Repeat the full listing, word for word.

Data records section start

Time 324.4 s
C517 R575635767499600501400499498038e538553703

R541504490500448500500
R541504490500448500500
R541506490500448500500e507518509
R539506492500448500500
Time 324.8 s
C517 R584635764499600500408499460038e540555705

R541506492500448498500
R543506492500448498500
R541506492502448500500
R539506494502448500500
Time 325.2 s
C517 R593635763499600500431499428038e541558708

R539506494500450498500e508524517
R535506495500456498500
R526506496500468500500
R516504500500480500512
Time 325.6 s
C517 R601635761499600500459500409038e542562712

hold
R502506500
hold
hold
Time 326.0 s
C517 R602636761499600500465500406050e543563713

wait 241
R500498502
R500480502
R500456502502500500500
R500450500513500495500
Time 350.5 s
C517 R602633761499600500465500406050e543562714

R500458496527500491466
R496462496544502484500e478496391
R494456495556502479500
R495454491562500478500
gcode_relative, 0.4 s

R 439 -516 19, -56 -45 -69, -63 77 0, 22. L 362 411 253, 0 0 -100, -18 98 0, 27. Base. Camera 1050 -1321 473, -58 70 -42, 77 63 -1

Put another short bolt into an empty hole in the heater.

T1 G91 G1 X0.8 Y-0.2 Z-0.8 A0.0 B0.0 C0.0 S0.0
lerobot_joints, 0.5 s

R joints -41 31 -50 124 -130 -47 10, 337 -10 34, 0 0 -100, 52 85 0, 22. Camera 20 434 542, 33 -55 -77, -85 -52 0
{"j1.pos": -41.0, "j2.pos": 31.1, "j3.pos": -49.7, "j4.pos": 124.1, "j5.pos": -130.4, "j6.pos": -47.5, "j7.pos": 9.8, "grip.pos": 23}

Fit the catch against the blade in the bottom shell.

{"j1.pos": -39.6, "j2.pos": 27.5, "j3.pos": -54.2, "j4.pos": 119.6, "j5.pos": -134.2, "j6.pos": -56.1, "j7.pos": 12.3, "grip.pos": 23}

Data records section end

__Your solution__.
Time 324.4 s
C517 R575635767499600501400499498038e538553703

R541504490500448500500
R541504490500448500500
R541506490500448500500e507518509
R539506492500448500500
Time 324.8 s
C517 R584635764499600500408499460038e540555705

R541506492500448498500
R543506492500448498500
R541506492502448500500
R539506494502448500500
Time 325.2 s
C517 R593635763499600500431499428038e541558708

R539506494500450498500e508524517
R535506495500456498500
R526506496500468500500
R516504500500480500512
Time 325.6 s
C517 R601635761499600500459500409038e542562712

hold
R502506500
hold
hold
Time 326.0 s
C517 R602636761499600500465500406050e543563713

wait 241
R500498502
R500480502
R500456502502500500500
R500450500513500495500
Time 350.5 s
C517 R602633761499600500465500406050e543562714

R500458496527500491466
R496462496544502484500e478496391
R494456495556502479500
R495454491562500478500
gcode_relative, 0.4 s

R 439 -516 19, -56 -45 -69, -63 77 0, 22. L 362 411 253, 0 0 -100, -18 98 0, 27. Base. Camera 1050 -1321 473, -58 70 -42, 77 63 -1

Put another short bolt into an empty hole in the heater.

T1 G91 G1 X0.8 Y-0.2 Z-0.8 A0.0 B0.0 C0.0 S0.0
lerobot_joints, 0.5 s

R joints -41 31 -50 124 -130 -47 10, 337 -10 34, 0 0 -100, 52 85 0, 22. Camera 20 434 542, 33 -55 -77, -85 -52 0
{"j1.pos": -41.0, "j2.pos": 31.1, "j3.pos": -49.7, "j4.pos": 124.1, "j5.pos": -130.4, "j6.pos": -47.5, "j7.pos": 9.8, "grip.pos": 23}

Fit the catch against the blade in the bottom shell.

{"j1.pos": -39.6, "j2.pos": 27.5, "j3.pos": -54.2, "j4.pos": 119.6, "j5.pos": -134.2, "j6.pos": -56.1, "j7.pos": 12.3, "grip.pos": 23}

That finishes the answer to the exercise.